How does backpropagation work?
The backpropagation algorithm works in two main steps: forward propagation (forward pass) and backward propagation (backward pass). During forward propagation, input data is passed through the network to generate an output. In the backward propagation step, the gradient of the loss function is calculated and propagated back through the network, updating the weights as needed.
The loss function, also known as the cost function, measures how well the neural network is performing its task. A common loss function is cross-entropy for classification problems and mean squared error for regression problems. The goal of training is to minimize this loss function.
Training Challenges: Overfitting and Underfitting
During training a neural network, we may encounter two main problems: overfitting and underfitting.
Overfitting
Overfitting occurs when the neural network learns the training data set so well that it becomes unable to generalize to new data. This usually happens when the network has too many parameters (is too complex) relative to the amount of training data available. As a result, the network may capture noise or random patterns that are not representative of the overall process being modeled.

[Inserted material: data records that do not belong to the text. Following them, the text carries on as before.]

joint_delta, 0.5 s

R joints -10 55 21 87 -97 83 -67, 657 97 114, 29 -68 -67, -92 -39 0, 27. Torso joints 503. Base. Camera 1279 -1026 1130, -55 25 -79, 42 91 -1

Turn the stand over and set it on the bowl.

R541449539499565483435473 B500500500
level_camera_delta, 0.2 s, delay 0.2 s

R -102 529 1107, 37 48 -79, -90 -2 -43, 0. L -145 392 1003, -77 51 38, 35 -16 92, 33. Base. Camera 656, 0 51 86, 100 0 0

To combat overfitting, several techniques can be applied:
- Regularization: Adds a penalty term to the loss function to discourage large, complex weights in the network.
- Dropout: During training, some neurons are randomly dropped, which helps the network become less sensitive to specific weights.

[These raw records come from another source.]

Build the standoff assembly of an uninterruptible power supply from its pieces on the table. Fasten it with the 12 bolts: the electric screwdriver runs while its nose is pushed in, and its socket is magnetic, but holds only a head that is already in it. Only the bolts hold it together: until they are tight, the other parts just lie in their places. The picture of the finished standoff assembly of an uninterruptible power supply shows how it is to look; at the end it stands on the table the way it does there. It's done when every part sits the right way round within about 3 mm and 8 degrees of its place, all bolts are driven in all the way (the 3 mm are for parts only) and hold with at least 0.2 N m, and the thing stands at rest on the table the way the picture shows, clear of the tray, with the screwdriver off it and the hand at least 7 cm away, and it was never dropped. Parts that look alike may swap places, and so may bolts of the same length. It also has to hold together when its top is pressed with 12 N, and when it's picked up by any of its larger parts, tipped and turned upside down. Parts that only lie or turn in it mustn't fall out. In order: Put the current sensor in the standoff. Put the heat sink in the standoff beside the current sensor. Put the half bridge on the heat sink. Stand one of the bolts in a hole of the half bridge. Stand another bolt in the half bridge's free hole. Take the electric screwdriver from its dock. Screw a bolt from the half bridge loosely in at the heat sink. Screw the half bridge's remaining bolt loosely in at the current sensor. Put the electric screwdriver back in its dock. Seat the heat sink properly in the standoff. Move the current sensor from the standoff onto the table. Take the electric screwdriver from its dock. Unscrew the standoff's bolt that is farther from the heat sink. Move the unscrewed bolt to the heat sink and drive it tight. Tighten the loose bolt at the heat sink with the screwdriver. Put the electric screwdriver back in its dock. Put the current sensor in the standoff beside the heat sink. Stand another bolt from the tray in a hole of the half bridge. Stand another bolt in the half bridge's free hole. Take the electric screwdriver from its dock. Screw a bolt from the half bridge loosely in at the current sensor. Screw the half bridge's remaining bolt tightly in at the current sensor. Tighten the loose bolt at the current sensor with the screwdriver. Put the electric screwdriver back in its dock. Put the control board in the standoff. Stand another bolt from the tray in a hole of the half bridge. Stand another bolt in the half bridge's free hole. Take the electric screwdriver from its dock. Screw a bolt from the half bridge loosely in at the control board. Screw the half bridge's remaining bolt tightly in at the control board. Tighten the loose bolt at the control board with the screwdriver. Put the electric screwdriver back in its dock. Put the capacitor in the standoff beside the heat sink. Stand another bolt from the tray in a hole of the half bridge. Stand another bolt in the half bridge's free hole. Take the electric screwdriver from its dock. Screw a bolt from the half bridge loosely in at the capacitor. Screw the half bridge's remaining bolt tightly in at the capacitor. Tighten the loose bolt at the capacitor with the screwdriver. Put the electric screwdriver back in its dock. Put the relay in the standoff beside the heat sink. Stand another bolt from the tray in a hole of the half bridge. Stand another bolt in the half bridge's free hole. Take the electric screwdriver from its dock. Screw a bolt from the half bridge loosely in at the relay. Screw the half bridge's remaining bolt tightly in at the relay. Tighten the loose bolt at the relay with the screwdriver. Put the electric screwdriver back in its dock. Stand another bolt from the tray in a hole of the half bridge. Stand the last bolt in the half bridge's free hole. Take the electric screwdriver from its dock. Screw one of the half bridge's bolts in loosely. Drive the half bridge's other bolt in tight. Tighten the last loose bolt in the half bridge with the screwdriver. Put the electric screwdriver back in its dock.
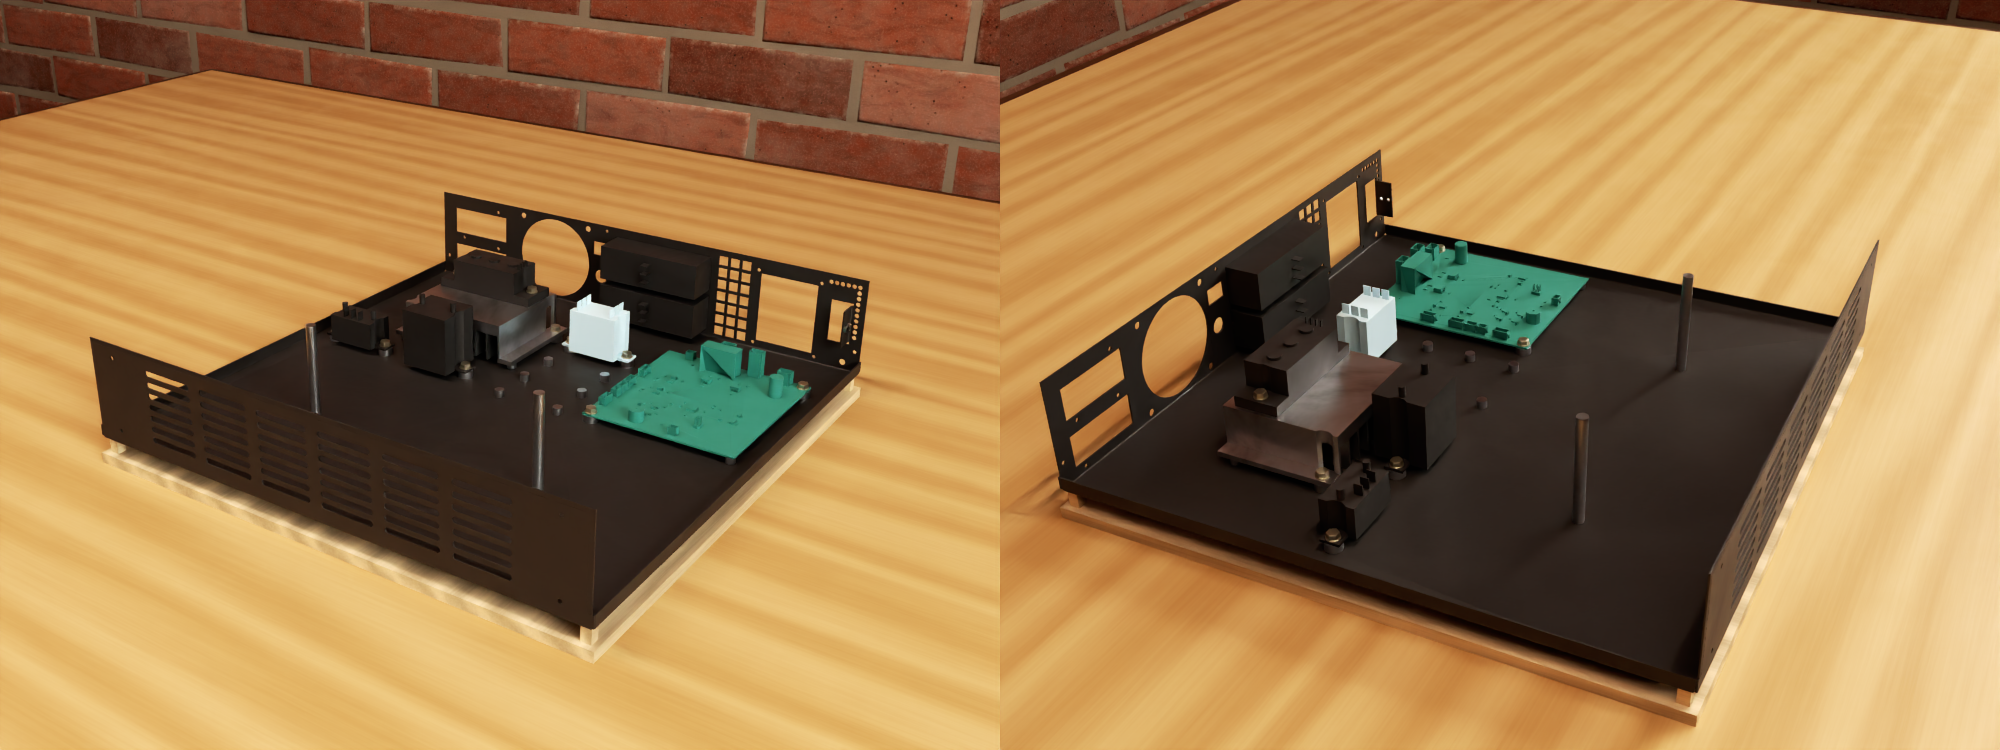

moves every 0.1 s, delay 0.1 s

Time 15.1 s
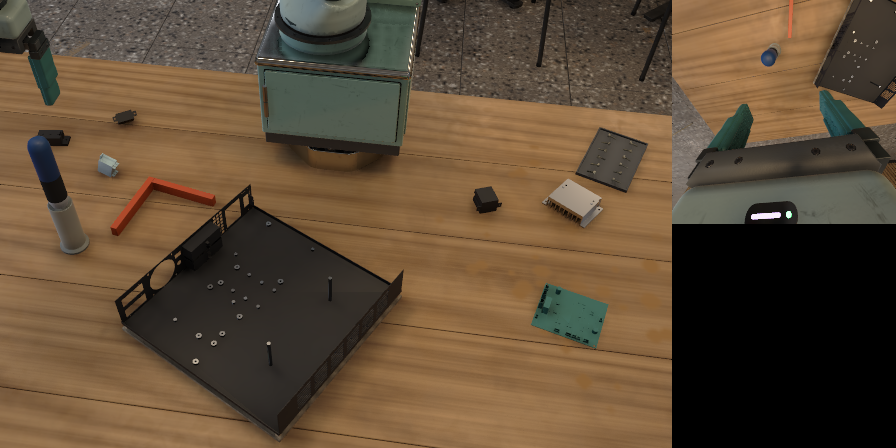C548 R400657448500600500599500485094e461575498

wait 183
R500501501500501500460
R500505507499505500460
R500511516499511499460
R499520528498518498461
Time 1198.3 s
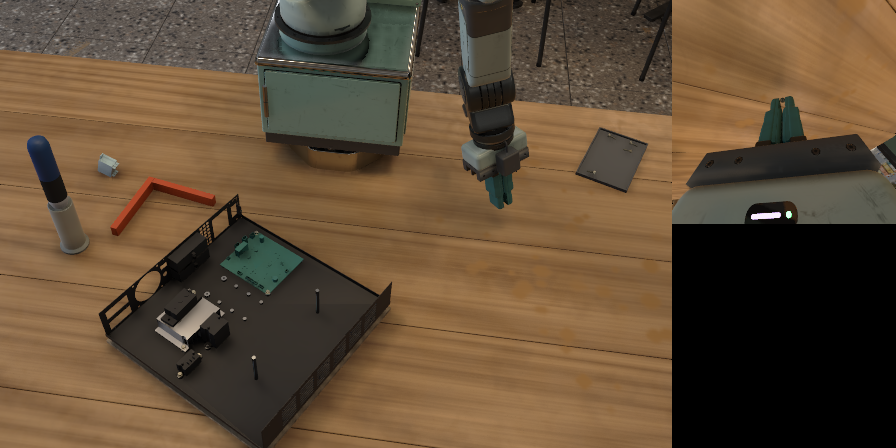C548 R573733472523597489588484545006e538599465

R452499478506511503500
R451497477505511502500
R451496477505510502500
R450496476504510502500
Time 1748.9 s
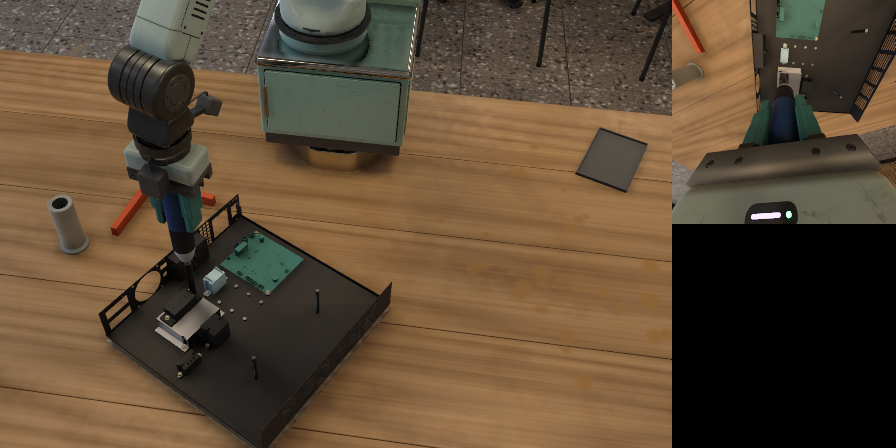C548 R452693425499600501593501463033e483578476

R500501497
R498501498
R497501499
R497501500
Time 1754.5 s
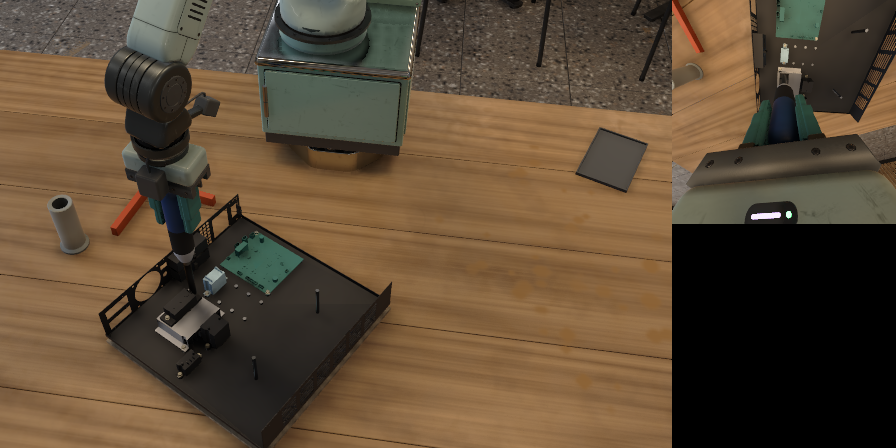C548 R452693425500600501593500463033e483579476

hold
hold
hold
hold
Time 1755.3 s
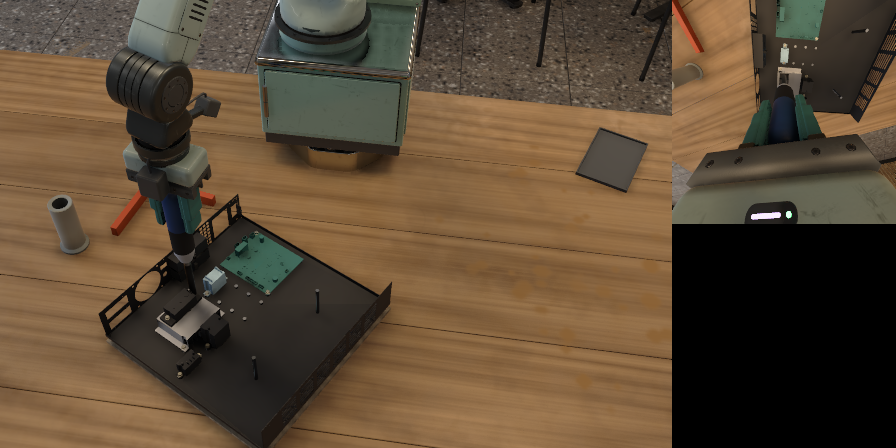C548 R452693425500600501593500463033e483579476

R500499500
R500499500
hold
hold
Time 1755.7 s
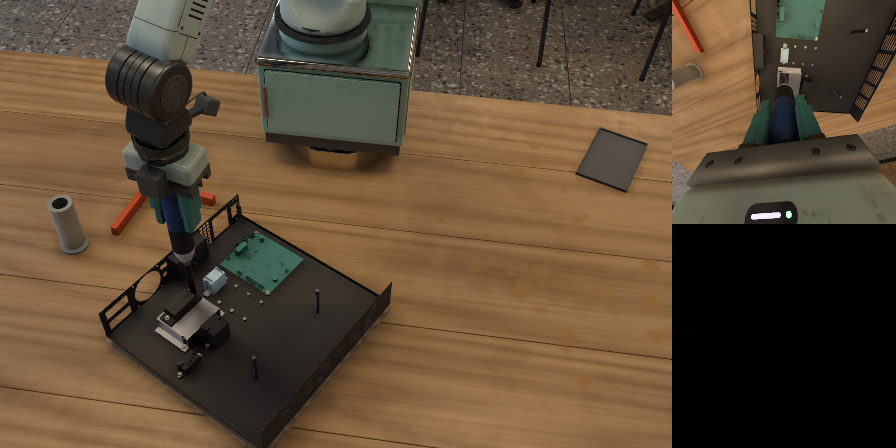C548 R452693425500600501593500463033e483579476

- Early Stopping: Training stops before the network has a chance to overfit the training data.
- Data Augmentation: Augments the training dataset with modified data, which can help the network learn more generalizable features.

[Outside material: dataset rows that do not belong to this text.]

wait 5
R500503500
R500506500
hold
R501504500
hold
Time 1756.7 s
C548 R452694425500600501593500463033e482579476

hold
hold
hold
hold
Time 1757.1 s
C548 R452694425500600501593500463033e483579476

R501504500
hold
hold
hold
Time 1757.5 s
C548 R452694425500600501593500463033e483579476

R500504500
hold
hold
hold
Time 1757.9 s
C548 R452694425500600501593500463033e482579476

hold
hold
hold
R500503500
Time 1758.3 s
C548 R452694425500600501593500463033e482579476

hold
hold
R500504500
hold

- Cross Validation: Uses different partitions of the dataset to train and validate the model, helping to ensure that the model generalizes well to new data.
Underfitting
On the other hand, underfitting occurs when the neural network is too simple to capture the complexity of the data. This means that the network does not learn even basic patterns from the training data, resulting in poor performance on both the training set and the test set.
To resolve underfitting, we can:
- Increase Network Complexity: Adding more layers or neurons can help the network capture more complex patterns.
- Extend Training Time: Allowing the network to train longer can help it learn patterns in the data better.
- Optimize Hyperparameters: Tuning hyperparameters such as learning rate and batch size can improve the learning process.
- Enrich Training Data: Adding more data or resources can give the network more information to learn from.
Conclusion
Backpropagation is a central piece in training neural networks, allowing them to learn from data efficiently. However, it is crucial to be aware of overfitting and underfitting issues, which can compromise the network's ability to generalize to new data. Through the use of techniques such as regularization, dropout, early stopping, data augmentation and cross-validation, we can mitigate the risk of overfitting. Similarly, to avoid underfitting, we can increase the network complexity, extend the training time, optimize the hyperparameters, and enrich the training data. With these strategies in mind, it is possible to train neural networks that not only fit well to training data, but also maintain high performance on never-before-seen data.